In one example, I asked it to critique the agenda of our VB Transform event about generative AI that starts tomorrow. It was almost instantaneous at providing feedback, including suggesting clearer categorization, more detailed session descriptions  and better speaker profiles. When I asked for suggestions of great speakers to make the lineup more diverse, it immediately generated a list, with the organizations they are affiliated with – in a table format like I had suggested. I could change the table on the fly, adding a column for contact details, for example.

In a second exercise, I asked it to create a table of my speaking sessions next week, to help me organize. It not only created the tables I was asking for, but allowed me to easily make changes quickly, including spelling corrections. I could also change my mind and ask it to create extra columns for things I’d forgotten to ask for. It can translate it into different languages too. Sometimes it took me asking a couple of times for it to make a correction, but such bugs are generally at the LLM level, not the processing level. It certainly hints at the news sets of things LLMs can do when operating at this sort of speed. 

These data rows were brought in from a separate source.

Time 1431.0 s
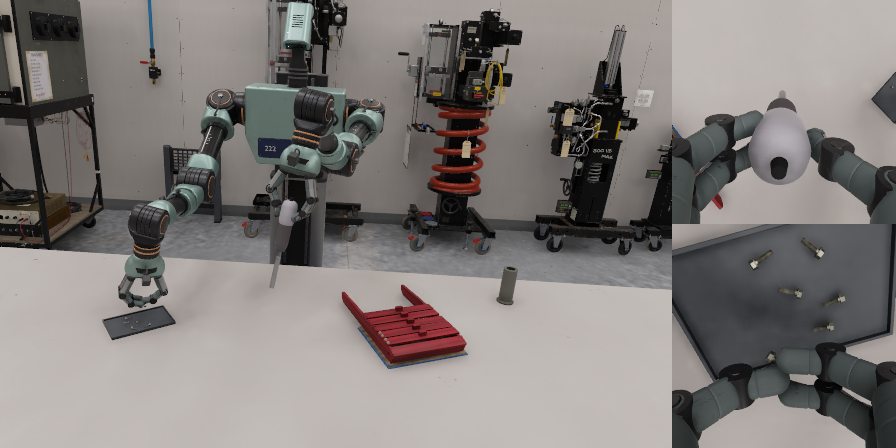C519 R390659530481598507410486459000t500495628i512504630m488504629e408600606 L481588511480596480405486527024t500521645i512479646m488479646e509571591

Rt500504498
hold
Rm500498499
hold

Groq has gained attention because it promises it can do AI tasks much faster and more affordably than competitors, which it says is possible due to its language processing unit (LPU) that is much more efficient than GPUs at such tasks, in part because the LPU operates linearly. While GPUs are important for model training, when AI applications are actually deployed – “inference” refers to actions the model takes –  they require more efficiency at less latency.

So far Groq has offered its service to power LLM workloads for free, and it’s gotten a massive uptake from developers, now at more than 282,000, Ross told VentureBeat. Groq launched its service 16 weeks ago.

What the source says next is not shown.